O infectologista, no entanto, deixa um recado ao presidente: “Da falência, a gente sai. Agora, só tem um jeito de sair da falência: vivo. Morto não se sai. E todos são importantes. Não há um menos importante. Todos são, até ele [o presidente]. A gente vai cuidar de todo mundo, inclusive dele, se ele adoecer”. 

Isolamento só dos grupos de risco

Nesta quarta, o presidente afirmou que deveriam ser isolados apenas os idosos e portadores de comorbidades, que são duas ou mais doenças crônicas. “Tem que isolar quem você pode. A família tem que cuidar em primeiro lugar, o povo tem que parar de deixar tudo nas costas do governador. (...) Se não tiver ninguém, aí pega um asilo...”

NurPhoto via Getty Images
Para o presidente, apenas as pessoas do grupo de risco deveriam ser mantidas em isolamento social. 

Bolsonaro vem dizendo que apenas idosos são afetados gravemente pela doença. “O que se passa no mundo tem mostrado que o grupo de risco é o das pessoas acima dos 60 anos. Então, por que fechar escolas? Raros são os casos fatais de pessoas sãs, com menos de 40 anos de idade. 90% de nós não teremos qualquer manifestação caso se contamine”, disse no pronunciamento. 

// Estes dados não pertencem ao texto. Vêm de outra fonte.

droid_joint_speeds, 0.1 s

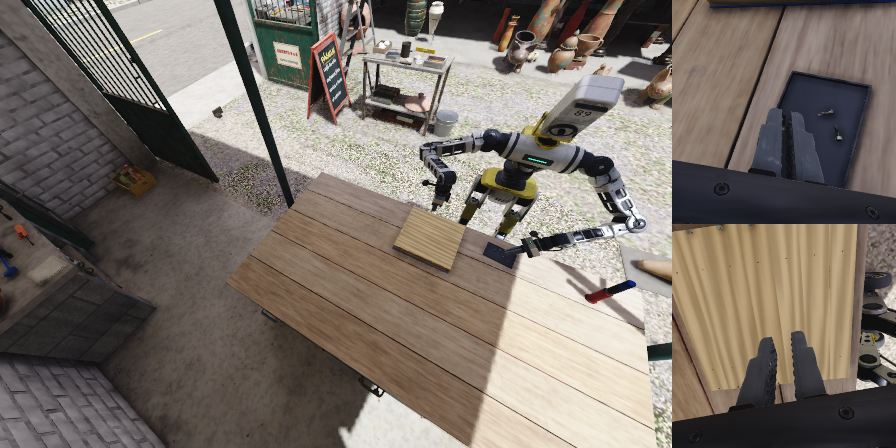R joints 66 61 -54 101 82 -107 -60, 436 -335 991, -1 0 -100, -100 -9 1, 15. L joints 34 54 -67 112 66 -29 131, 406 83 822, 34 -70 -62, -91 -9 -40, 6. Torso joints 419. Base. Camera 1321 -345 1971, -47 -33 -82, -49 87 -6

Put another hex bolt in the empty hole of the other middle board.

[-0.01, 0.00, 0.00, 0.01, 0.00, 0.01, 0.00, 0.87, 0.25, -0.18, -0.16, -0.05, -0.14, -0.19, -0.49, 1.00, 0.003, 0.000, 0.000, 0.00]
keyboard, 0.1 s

Também em rede nacional na noite de terça, Bolsonaro disse que, por ter histórico de atleta, se fosse infectado pelo novo coronavírus teria apenas uma “gripezinha”. A fala do presidente ocorreu no mesmo dia em que o COI (Comitê Olímpico Internacional) adiou para 2021 as Olimpíadas de Tóquio e atletas de alta performance informaram que foram infectados. 

O nadador sul-africano Cameron van der Burgh, medalha de ouro nas Olimpíadas de Londres, é um dos atletas que foi testado positivo para a covid-19. No Twitter, o nadador de 31 anos afirmou que esse é o “pior vírus” que já enfrentou. “Apesar de ser uma pessoa jovem, saudável, e com pulmões fortes, pois não fumo e faço desporto”, emendou. 

Além de Suleiman e da OMS, entidades como a Sociedade Brasileira de Infectologia, a Sociedade Brasileira de Geriatria e Gerontologia, a Sociedade Brasileira de Imunizações, a Associação de Obstetrícia e Ginecologia do Estado de São Paulo e a Associação Paulista de Medicina condenaram a defesa de Bolsonaro pela flexibilização das medidas restritivas no combate à disseminação do coronavírus.